Durante los siguientes veinte minutos, pasearon por la zona de desembarco, tomando fotos del fiordo y las montañas, hasta que Remi avisó:
—Lo tengo.
—¿Dónde? —preguntó Sam sin volverse. —La embarcación que espera entrar en el muelle. En la banda de estribor, cuarta ventanilla de popa.
Sam se volvió para enfocar la cámara a través del fiordo, y situó la embarcación que entraba, a un lado del marco. Puso en marcha el teleobjetivo, sacó unas cuantas fotos y bajó la cámara.
—Sí, es Jolkov. Conté otros tres. Espera aquí.
Con el sombrero calado hasta los ojos, Sam fue hasta el muelle.

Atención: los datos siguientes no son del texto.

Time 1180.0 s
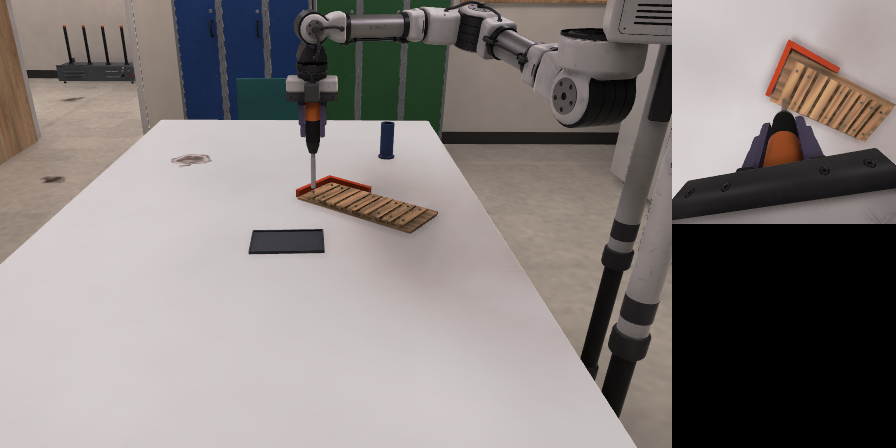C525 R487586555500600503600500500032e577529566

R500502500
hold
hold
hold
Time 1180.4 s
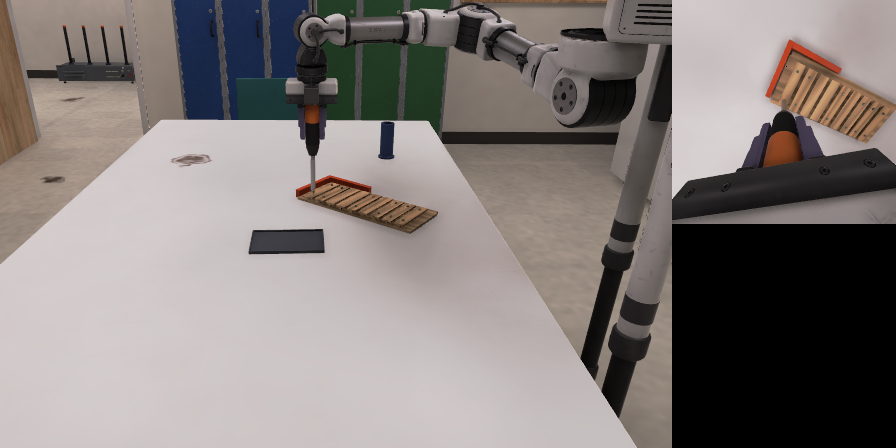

—Eh, un momento —le dijo al tripulante que estaba a punto de soltar las amarras—. Me olvidé el dinero de la bebida. —Sam le mostró un billete de diez euros.
—Por supuesto, señor, adelante —dijo el tripulante.
Sam subió a bordo, dejó el dinero y el chip en la jarra, y bajó de nuevo al muelle. Mientras había estado en el baño, había utilizado las pegatinas del precio de las sudaderas para conectar una batería de reloj al chip. Calculaba que la batería no alimentaria al transpondedor durante más de treinta minutos, pero bastaría para sus propósitos.